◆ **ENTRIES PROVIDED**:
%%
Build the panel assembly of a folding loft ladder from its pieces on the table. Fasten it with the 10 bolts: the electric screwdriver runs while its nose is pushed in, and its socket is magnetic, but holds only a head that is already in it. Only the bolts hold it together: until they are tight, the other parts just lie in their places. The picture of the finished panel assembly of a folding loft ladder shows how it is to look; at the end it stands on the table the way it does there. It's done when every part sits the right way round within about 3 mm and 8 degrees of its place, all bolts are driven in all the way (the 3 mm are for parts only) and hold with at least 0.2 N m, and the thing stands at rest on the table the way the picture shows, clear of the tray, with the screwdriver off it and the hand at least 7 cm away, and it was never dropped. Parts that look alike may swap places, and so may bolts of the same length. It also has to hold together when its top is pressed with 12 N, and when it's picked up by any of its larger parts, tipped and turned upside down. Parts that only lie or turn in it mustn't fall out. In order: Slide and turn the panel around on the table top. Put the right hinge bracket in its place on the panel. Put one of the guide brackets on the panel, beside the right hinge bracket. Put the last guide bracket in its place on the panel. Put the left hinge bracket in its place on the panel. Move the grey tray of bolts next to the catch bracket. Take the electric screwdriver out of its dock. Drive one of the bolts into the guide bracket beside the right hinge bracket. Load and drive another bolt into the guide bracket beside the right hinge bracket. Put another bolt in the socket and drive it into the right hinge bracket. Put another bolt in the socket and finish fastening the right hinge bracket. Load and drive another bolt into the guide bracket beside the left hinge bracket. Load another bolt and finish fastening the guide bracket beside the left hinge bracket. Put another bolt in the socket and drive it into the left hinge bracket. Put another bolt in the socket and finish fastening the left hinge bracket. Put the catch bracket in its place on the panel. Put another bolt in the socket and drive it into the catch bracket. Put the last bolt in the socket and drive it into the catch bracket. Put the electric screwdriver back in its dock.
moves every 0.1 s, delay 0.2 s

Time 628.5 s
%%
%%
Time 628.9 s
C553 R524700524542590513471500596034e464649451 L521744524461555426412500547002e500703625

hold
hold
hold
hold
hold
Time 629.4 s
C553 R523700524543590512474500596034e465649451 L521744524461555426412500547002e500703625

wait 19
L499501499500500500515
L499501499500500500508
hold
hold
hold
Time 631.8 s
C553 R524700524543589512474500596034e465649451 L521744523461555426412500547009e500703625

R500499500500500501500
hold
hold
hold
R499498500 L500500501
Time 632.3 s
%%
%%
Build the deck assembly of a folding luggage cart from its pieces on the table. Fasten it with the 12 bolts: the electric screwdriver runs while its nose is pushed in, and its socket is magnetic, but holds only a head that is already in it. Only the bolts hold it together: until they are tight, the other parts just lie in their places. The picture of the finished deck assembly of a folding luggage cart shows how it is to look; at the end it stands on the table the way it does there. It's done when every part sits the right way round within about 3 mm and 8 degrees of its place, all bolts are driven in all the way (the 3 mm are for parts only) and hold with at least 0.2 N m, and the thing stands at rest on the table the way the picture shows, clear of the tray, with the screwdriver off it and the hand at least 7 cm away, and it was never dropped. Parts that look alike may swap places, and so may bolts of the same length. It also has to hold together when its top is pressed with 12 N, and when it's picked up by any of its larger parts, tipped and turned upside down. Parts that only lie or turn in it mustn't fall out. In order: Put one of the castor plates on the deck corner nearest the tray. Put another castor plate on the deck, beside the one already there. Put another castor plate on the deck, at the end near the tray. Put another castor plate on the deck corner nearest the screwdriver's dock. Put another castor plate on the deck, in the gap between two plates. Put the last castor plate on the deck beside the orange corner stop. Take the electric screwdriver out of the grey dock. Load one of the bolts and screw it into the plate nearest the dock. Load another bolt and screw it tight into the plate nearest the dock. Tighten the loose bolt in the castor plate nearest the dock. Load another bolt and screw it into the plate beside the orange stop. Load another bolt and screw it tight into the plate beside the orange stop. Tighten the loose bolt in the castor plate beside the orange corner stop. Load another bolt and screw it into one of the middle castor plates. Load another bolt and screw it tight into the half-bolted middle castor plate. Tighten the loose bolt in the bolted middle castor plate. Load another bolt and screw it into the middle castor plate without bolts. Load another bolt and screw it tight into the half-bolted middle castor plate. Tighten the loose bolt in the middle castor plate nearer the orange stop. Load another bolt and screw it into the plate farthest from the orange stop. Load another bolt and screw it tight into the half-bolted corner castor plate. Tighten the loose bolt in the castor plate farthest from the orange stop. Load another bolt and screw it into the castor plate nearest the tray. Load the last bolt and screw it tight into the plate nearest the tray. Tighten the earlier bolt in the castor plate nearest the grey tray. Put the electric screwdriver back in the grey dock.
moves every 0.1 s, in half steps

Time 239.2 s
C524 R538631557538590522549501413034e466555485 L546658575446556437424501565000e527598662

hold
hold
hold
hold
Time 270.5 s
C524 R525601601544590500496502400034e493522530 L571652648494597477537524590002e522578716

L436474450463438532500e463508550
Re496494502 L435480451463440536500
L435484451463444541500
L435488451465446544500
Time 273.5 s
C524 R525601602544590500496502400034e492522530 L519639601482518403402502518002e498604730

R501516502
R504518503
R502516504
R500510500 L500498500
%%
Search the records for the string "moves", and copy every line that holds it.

moves every 0.1 s, delay 0.2 s
moves every 0.1 s, in half steps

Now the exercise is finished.